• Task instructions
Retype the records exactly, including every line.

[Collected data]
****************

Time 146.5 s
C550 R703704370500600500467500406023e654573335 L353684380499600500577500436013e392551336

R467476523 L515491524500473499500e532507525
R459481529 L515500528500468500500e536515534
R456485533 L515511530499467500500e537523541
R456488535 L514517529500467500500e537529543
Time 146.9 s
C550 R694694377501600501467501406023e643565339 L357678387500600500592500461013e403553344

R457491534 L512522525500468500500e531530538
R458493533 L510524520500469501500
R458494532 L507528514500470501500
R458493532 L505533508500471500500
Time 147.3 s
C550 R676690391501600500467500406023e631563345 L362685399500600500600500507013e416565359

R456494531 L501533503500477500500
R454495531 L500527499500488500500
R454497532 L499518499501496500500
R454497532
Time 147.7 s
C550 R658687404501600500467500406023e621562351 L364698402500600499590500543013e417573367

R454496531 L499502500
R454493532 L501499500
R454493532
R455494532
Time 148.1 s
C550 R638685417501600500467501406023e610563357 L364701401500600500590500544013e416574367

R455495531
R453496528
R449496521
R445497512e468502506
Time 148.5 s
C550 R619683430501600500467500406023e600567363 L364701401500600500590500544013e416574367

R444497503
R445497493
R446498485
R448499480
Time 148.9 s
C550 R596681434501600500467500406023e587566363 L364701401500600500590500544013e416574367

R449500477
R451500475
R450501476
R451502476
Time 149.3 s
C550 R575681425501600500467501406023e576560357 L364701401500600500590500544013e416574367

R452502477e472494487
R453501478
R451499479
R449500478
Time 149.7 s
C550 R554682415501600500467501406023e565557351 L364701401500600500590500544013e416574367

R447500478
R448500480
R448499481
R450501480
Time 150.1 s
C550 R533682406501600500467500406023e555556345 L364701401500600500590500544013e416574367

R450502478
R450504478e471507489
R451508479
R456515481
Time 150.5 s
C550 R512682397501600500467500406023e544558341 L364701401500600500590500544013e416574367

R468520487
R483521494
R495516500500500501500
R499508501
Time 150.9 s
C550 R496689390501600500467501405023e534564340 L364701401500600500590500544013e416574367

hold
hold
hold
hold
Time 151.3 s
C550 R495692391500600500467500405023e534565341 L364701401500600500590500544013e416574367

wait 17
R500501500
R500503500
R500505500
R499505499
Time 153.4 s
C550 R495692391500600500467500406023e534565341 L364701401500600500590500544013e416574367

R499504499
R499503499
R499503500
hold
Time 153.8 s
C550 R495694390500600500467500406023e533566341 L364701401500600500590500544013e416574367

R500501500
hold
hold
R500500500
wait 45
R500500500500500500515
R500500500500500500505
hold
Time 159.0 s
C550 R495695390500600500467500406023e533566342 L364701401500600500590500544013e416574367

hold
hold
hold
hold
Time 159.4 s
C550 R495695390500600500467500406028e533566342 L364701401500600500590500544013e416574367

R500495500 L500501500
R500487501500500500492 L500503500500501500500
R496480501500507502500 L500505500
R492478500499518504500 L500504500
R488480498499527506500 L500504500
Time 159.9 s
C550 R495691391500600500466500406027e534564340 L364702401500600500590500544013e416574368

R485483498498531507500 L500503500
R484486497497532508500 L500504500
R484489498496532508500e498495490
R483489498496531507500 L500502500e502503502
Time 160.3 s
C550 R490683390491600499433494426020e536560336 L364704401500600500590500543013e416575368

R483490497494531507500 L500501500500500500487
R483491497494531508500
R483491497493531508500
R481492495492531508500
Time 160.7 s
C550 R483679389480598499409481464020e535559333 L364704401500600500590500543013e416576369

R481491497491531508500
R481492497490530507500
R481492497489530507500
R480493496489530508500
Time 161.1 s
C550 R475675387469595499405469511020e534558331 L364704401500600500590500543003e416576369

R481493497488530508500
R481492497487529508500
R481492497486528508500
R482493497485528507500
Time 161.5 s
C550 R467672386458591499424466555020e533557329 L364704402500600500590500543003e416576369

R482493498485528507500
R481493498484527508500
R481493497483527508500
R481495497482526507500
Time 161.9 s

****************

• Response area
Time 146.5 s
C550 R703704370500600500467500406023e654573335 L353684380499600500577500436013e392551336

R467476523 L515491524500473499500e532507525
R459481529 L515500528500468500500e536515534
R456485533 L515511530499467500500e537523541
R456488535 L514517529500467500500e537529543
Time 146.9 s
C550 R694694377501600501467501406023e643565339 L357678387500600500592500461013e403553344

R457491534 L512522525500468500500e531530538
R458493533 L510524520500469501500
R458494532 L507528514500470501500
R458493532 L505533508500471500500
Time 147.3 s
C550 R676690391501600500467500406023e631563345 L362685399500600500600500507013e416565359

R456494531 L501533503500477500500
R454495531 L500527499500488500500
R454497532 L499518499501496500500
R454497532
Time 147.7 s
C550 R658687404501600500467500406023e621562351 L364698402500600499590500543013e417573367

R454496531 L499502500
R454493532 L501499500
R454493532
R455494532
Time 148.1 s
C550 R638685417501600500467501406023e610563357 L364701401500600500590500544013e416574367

R455495531
R453496528
R449496521
R445497512e468502506
Time 148.5 s
C550 R619683430501600500467500406023e600567363 L364701401500600500590500544013e416574367

R444497503
R445497493
R446498485
R448499480
Time 148.9 s
C550 R596681434501600500467500406023e587566363 L364701401500600500590500544013e416574367

R449500477
R451500475
R450501476
R451502476
Time 149.3 s
C550 R575681425501600500467501406023e576560357 L364701401500600500590500544013e416574367

R452502477e472494487
R453501478
R451499479
R449500478
Time 149.7 s
C550 R554682415501600500467501406023e565557351 L364701401500600500590500544013e416574367

R447500478
R448500480
R448499481
R450501480
Time 150.1 s
C550 R533682406501600500467500406023e555556345 L364701401500600500590500544013e416574367

R450502478
R450504478e471507489
R451508479
R456515481
Time 150.5 s
C550 R512682397501600500467500406023e544558341 L364701401500600500590500544013e416574367

R468520487
R483521494
R495516500500500501500
R499508501
Time 150.9 s
C550 R496689390501600500467501405023e534564340 L364701401500600500590500544013e416574367

hold
hold
hold
hold
Time 151.3 s
C550 R495692391500600500467500405023e534565341 L364701401500600500590500544013e416574367

wait 17
R500501500
R500503500
R500505500
R499505499
Time 153.4 s
C550 R495692391500600500467500406023e534565341 L364701401500600500590500544013e416574367

R499504499
R499503499
R499503500
hold
Time 153.8 s
C550 R495694390500600500467500406023e533566341 L364701401500600500590500544013e416574367

R500501500
hold
hold
R500500500
wait 45
R500500500500500500515
R500500500500500500505
hold
Time 159.0 s
C550 R495695390500600500467500406023e533566342 L364701401500600500590500544013e416574367

hold
hold
hold
hold
Time 159.4 s
C550 R495695390500600500467500406028e533566342 L364701401500600500590500544013e416574367

R500495500 L500501500
R500487501500500500492 L500503500500501500500
R496480501500507502500 L500505500
R492478500499518504500 L500504500
R488480498499527506500 L500504500
Time 159.9 s
C550 R495691391500600500466500406027e534564340 L364702401500600500590500544013e416574368

R485483498498531507500 L500503500
R484486497497532508500 L500504500
R484489498496532508500e498495490
R483489498496531507500 L500502500e502503502
Time 160.3 s
C550 R490683390491600499433494426020e536560336 L364704401500600500590500543013e416575368

R483490497494531507500 L500501500500500500487
R483491497494531508500
R483491497493531508500
R481492495492531508500
Time 160.7 s
C550 R483679389480598499409481464020e535559333 L364704401500600500590500543013e416576369

R481491497491531508500
R481492497490530507500
R481492497489530507500
R480493496489530508500
Time 161.1 s
C550 R475675387469595499405469511020e534558331 L364704401500600500590500543003e416576369

R481493497488530508500
R481492497487529508500
R481492497486528508500
R482493497485528507500
Time 161.5 s
C550 R467672386458591499424466555020e533557329 L364704402500600500590500543003e416576369

R482493498485528507500
R481493498484527508500
R481493497483527508500
R481495497482526507500
Time 161.9 s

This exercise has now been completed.